Some of this has to do with the patina of history that has grown over Captain EO in the intervening quarter-century, and our own sad awareness of ourselves. This quality that nearly all films over a generation old, no matter how dire, eventually accrue is something too relatively new to have an actual critical term yet. The 20th Century was the first in history to be recorded from its first day to its last, including its unconscious anxieties and cultural fantasies. Both the material and the immaterial of an entire hundred years of history has been preserved. We now enjoy apparent banalities of the past with renewed fascination, like the workers at the Lumiere factory leaving the gate who fascinate not because they move but because they record the people and places of 1895. As the "time machine" effect of film continues to make itself known through history, we will develop ways to discuss this "magic window" effect in detail, but even relatively recent vintages such as EO possess charms that were not apparent to audiences when they were new.

Captain EO records 1986 extremely accurately as a cultural moment without ever having to show us the Challenger disintegrating, Ronald Regan and Iran-Contra, without ever mentioning Top Gun, Crocodile Dundee and Ferris Beuller's Day Off, and without ever showing us a leg warmer or a Madonna cassette. Because of this, as our own contemporary life has changed, the meaning of EO has changed with it. We now know that the puppet sidekicks of EO is the creative direction Lucas would pursue, eventually bringing us to the Star Wars prequels and defacing the reputation of his great creation. We know that Coppola's amazing accomplishments in the 70s would continue to haunt his declining influence and we know that ILM and Hollywood would shortly abandon the look and feel of these special effects and miniatures in favor of hollow-looking CGI. Depicting Jackson at the height of his success and power, Captain EO has the ability to rewrite history, allowing him to save the planet and sail off into the universe in a trail of rainbow light instead of succumbing to his personal demons and living the rest of his life as a tabloid mystery locked away in his own private Disneyland. Only through a creation like Captain EO can Jackson receive the "happy ending" such a sad life desperately needed. As a popular culture icon in a pop culture creation, Jackson's exit in EO is the way we can remember him for posterity. Here cracks a noble heart.

That's the queer power the film now has. Generally it's considered poor form to discuss any film in what David Bordwell has called the "Zeitgeist genre of criticism" on the grounds that we elevate the era instead of the art object, but we should remember that this is now a major attraction of classic films - a window into the past to what seems a simpler era. Ben Franklin reminds us that the "golden age never was the present age", but you can't change human nature. As long as time marches on there will be people and art objects to commemorate its dwindling passage. It applies to Casablanca, and also to lesser films like Captain EO.

And even if that doesn't make it a good film or excuse its many failings, it does add to its unique, one-off flavor. Whether you love or hate the film, you have to admit that the mold it popped out of is now broken.
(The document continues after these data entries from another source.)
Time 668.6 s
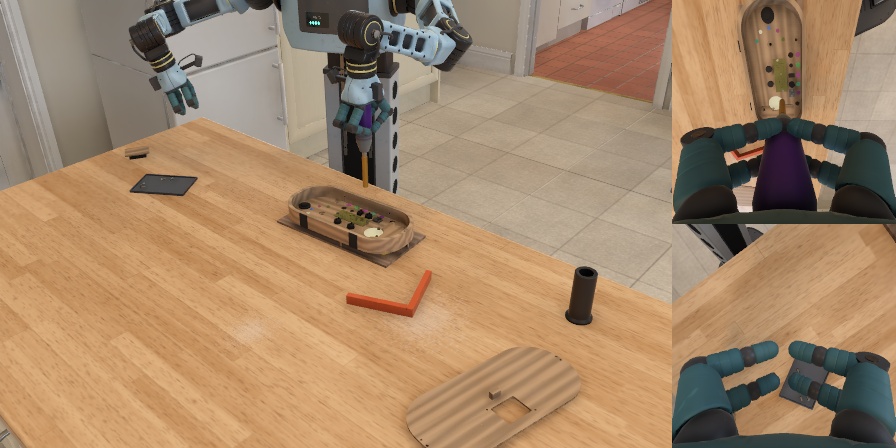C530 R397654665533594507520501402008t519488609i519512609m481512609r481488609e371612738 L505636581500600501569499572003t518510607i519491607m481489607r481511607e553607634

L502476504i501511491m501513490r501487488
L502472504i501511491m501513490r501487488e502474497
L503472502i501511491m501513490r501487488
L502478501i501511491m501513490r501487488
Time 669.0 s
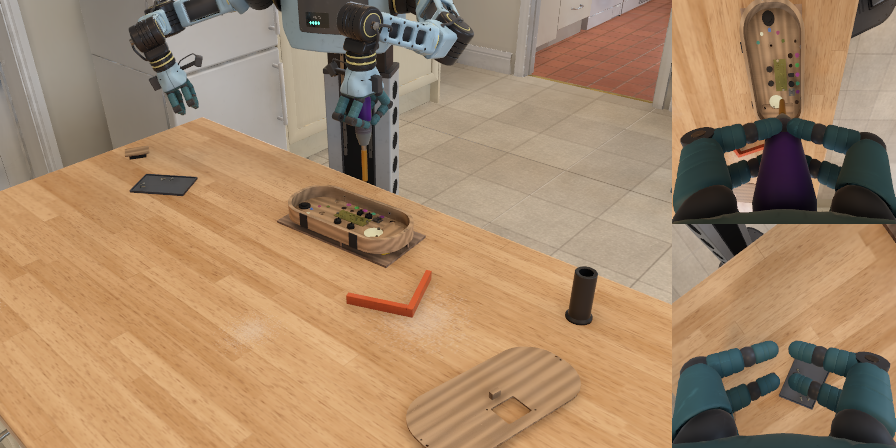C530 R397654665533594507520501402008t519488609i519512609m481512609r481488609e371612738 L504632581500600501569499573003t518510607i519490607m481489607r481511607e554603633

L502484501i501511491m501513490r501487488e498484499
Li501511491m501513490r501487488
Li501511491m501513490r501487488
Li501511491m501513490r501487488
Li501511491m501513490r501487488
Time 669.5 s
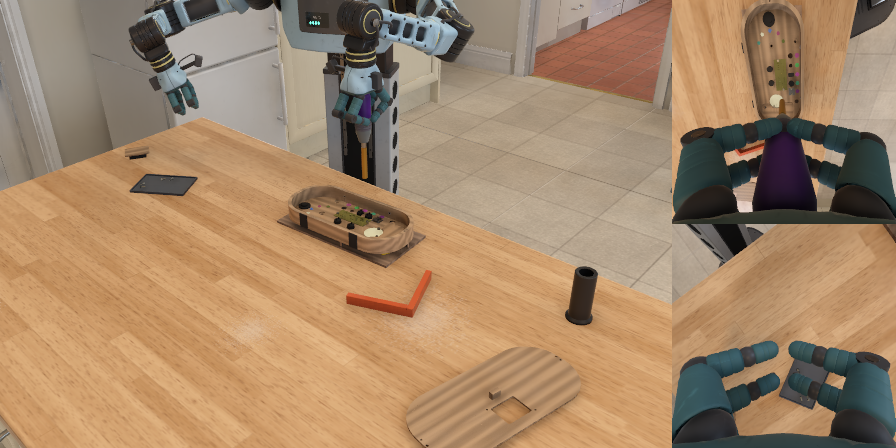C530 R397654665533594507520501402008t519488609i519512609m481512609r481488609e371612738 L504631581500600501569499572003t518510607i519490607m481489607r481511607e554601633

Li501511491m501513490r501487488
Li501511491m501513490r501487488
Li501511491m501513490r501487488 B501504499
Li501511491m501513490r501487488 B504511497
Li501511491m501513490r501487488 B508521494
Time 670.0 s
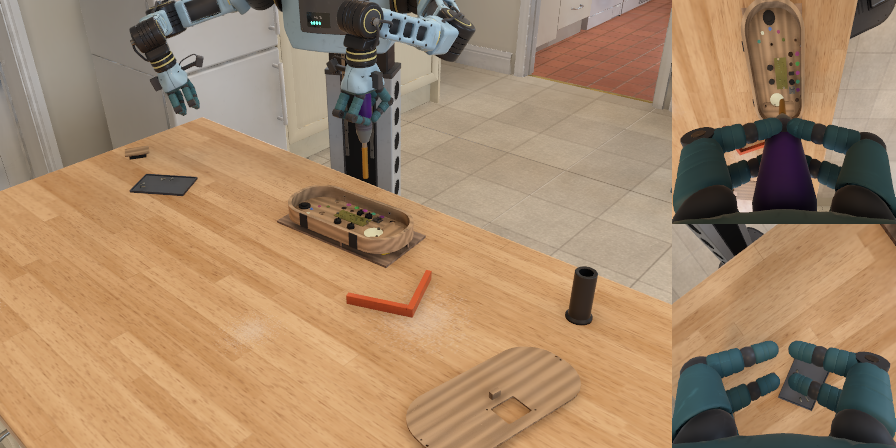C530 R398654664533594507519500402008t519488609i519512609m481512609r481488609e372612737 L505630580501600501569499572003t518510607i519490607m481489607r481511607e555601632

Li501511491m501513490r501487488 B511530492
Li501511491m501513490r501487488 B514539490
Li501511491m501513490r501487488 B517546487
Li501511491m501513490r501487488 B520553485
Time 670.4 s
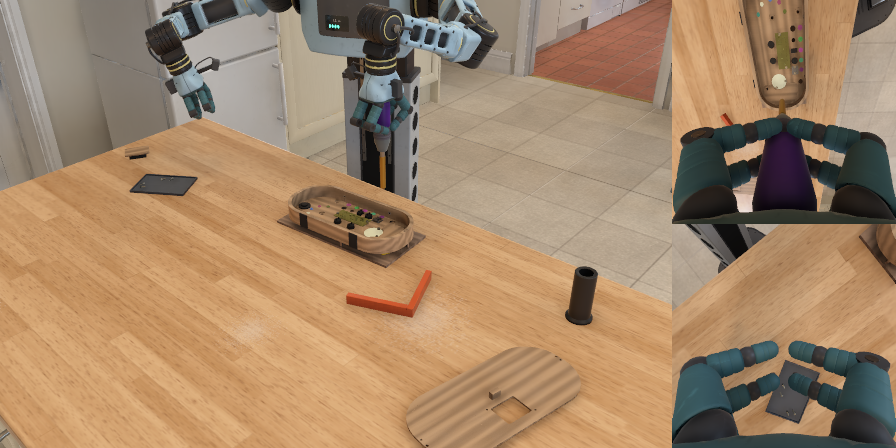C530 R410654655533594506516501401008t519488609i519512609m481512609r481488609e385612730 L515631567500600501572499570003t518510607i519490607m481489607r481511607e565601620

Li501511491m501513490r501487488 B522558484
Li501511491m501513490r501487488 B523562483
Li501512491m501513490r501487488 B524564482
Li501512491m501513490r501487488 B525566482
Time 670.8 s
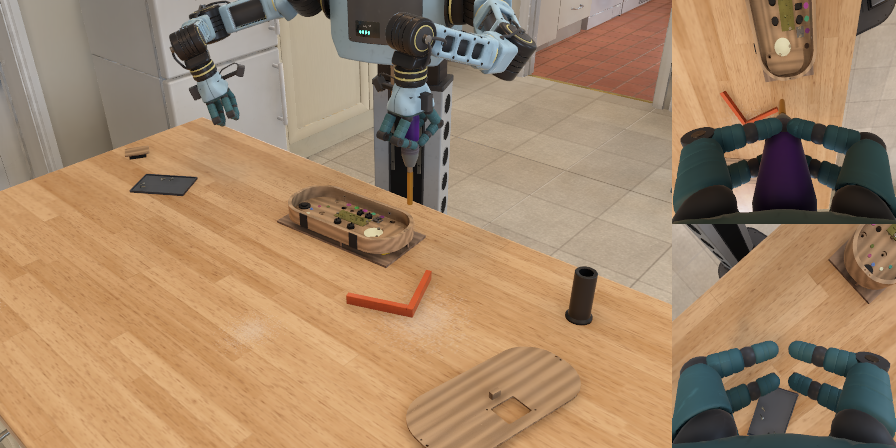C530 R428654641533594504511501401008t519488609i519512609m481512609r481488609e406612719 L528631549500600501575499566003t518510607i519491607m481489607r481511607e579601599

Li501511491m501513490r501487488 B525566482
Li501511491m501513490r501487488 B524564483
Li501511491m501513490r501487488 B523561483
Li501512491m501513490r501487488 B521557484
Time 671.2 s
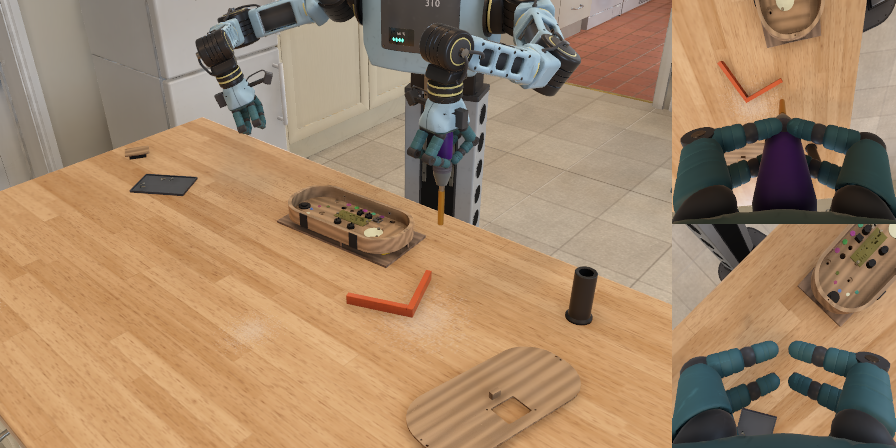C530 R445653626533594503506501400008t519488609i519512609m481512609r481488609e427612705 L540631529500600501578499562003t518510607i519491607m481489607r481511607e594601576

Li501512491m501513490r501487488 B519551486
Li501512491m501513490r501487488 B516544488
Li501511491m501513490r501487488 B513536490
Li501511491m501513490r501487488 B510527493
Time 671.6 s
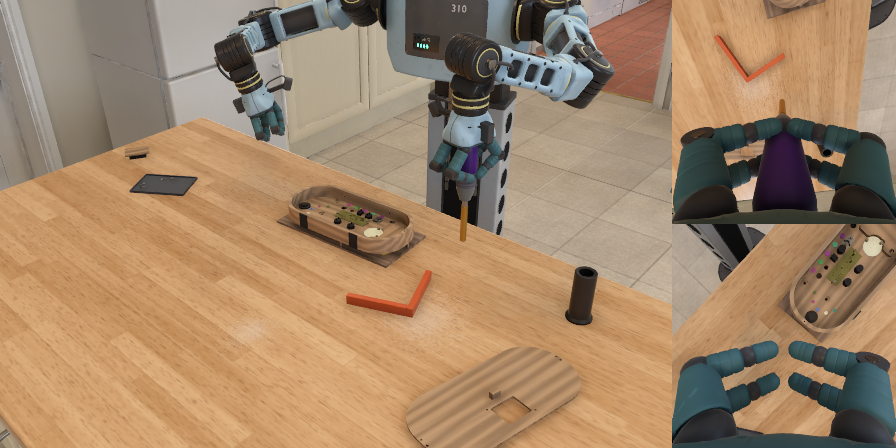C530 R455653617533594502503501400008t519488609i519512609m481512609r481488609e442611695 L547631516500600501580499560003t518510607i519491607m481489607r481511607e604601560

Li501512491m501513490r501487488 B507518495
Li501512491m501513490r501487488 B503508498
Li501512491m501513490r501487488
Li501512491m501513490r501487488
They literally do not make them them like this anymore. I believe by by nature of its origin, creation, and execution, Captain EO is both culturally and aesthetically significant, and that once it ends its run inside the theme parks I hope that it becomes available on video for posterity if nothing else. EO seems to reside in that weird limbo area that Hunter Thompson called "one of God's own prototypes - some kind of high powered mutant never even considered for mass production."

It's a disaster of a movie. And every last, blessed frame of it is a vast, bizarre delight. I love it.